Support the Striking Academics

Support the Striking Academics

By Niall Torris
4 December om 12:05 uur.
Laatst gewijzigd op 22 November 2020
om 16:18 uur.
December 4 at 12:05 PM.
Last modified on November 22, 2020
at 16:18 PM.

For the last two years, I was a union rep for postgraduates as the Graduate Officer of University College Dublin Students’ Union. This involved board-work, campaigning, lobbying and casework. Casework was most of the job and this meant I often represented PhD candidates and Doctoral researchers with tiny incomes (called stipends) on a range of issues. The issues they faced were complex and often had a toxic effect on their lives and studies.

Sometimes a case had a “HR” element which boiled down to this: An early stage researcher is consistently pushed beyond their limit trying to balance teaching students, grading papers and research to keep their supervisors and departments happy. Inevitably they fail and occasionally that relationship goes rotten so they’d come to me for help. Here in the Netherlands they enjoy a slightly better lot, but I never thought this problem existed for ‘full-time’ contract academics.

So, when I read an article by this paper titled ‘No emails or grades due to ‘work-to-rule’’, I was shocked. It told me academics were striking and only working the hours they were paid for. Now, the only personal negative from the strike was that my grades weren’t delayed as they were MCQs (if you know a good stats tutor, contact me). But the strike reveals how hard the RUG pushes academics to provide their expertise without payment. As students, we rely on these academics for a stimulating educational experience. It’s important they are supported and treated right.

It’s not radical to think anyone deserves a fair day’s pay for a fair day’s work and academics are no different. Yet we’re constantly given a choice between the two and left with neither. In this gig economy, we must be flexible. Of course, this means pushing ourselves to breakpoint for penny-pinching employers offering zero-hour contracts for little reward. Sure, a ‘good job’ pays better but there’s so much work ‘regular’ hours won’t get the job done and you stay late or take it home. So, it’s ‘work for free or lose it all’. Where’s the work/life balance?

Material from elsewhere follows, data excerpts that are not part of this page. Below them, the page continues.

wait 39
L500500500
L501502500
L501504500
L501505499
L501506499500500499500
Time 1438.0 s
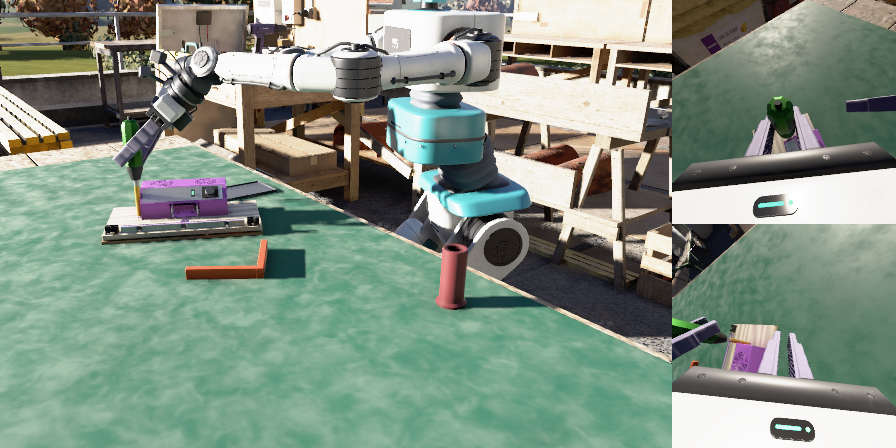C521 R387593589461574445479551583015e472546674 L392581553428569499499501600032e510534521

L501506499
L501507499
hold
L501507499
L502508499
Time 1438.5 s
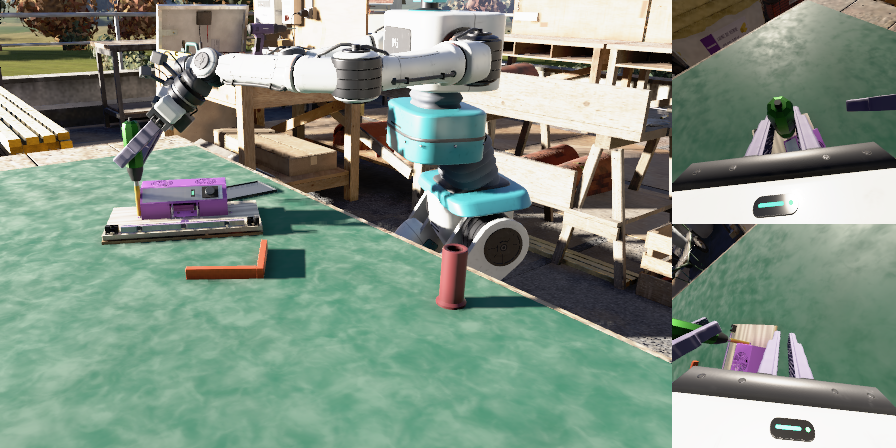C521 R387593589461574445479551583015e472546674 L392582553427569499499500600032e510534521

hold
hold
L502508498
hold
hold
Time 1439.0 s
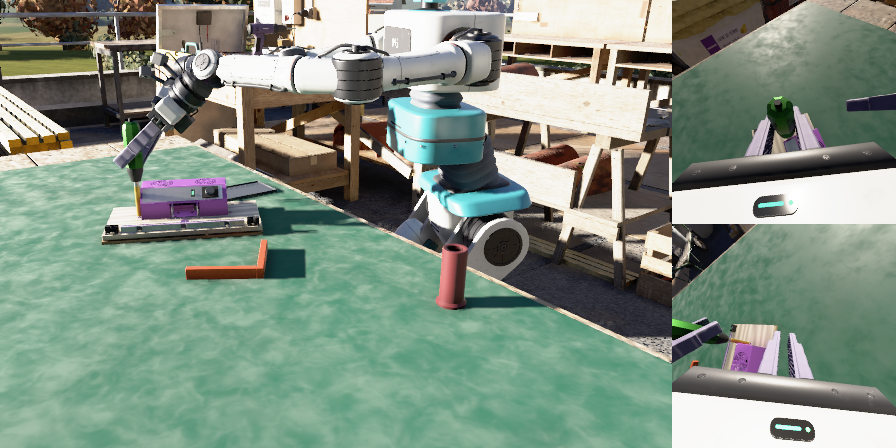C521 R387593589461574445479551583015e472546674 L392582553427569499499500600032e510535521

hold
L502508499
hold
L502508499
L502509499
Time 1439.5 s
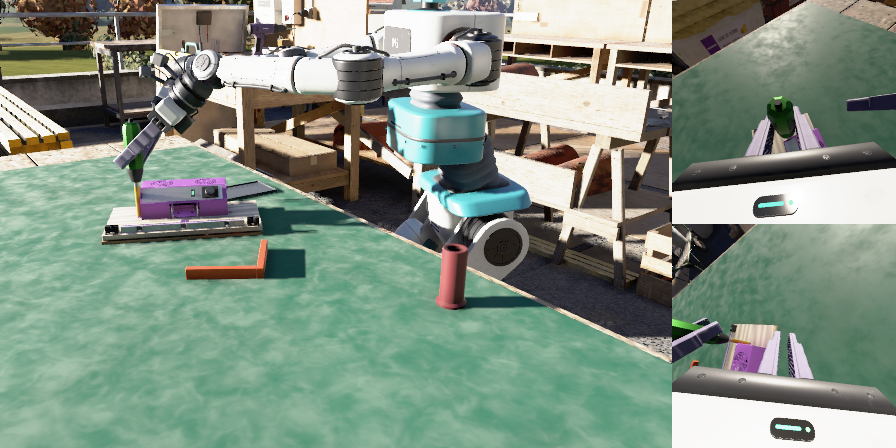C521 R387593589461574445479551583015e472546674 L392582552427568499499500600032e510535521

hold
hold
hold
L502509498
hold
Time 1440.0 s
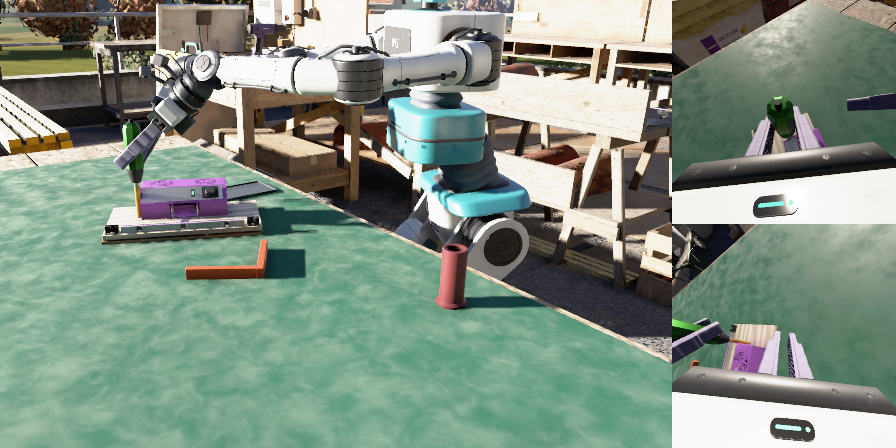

Dishearteningly, strike-participant Professor Casper Albers said in this paper that the RUG board agreed with them and encouraged the striking academics to contact the minister, who sent them back to the board. My message to the striking academics is this: If the RUG really cared they’d be playing on the same team as you, instead they are smiling in your faces and using you as a political football to play a passing game with the government. But you have my support and the support of many of us demanding our lives back.

It’s truly shocking that the RUG and the government are even practicing passing drills with this. Universities rely on academics to research and educate us just to exist. Academics are of such benefit to society that many governments, including this one, pay universities to exist and rely on their expertise to create policy and educate the public. If they care, they need to start acting like it.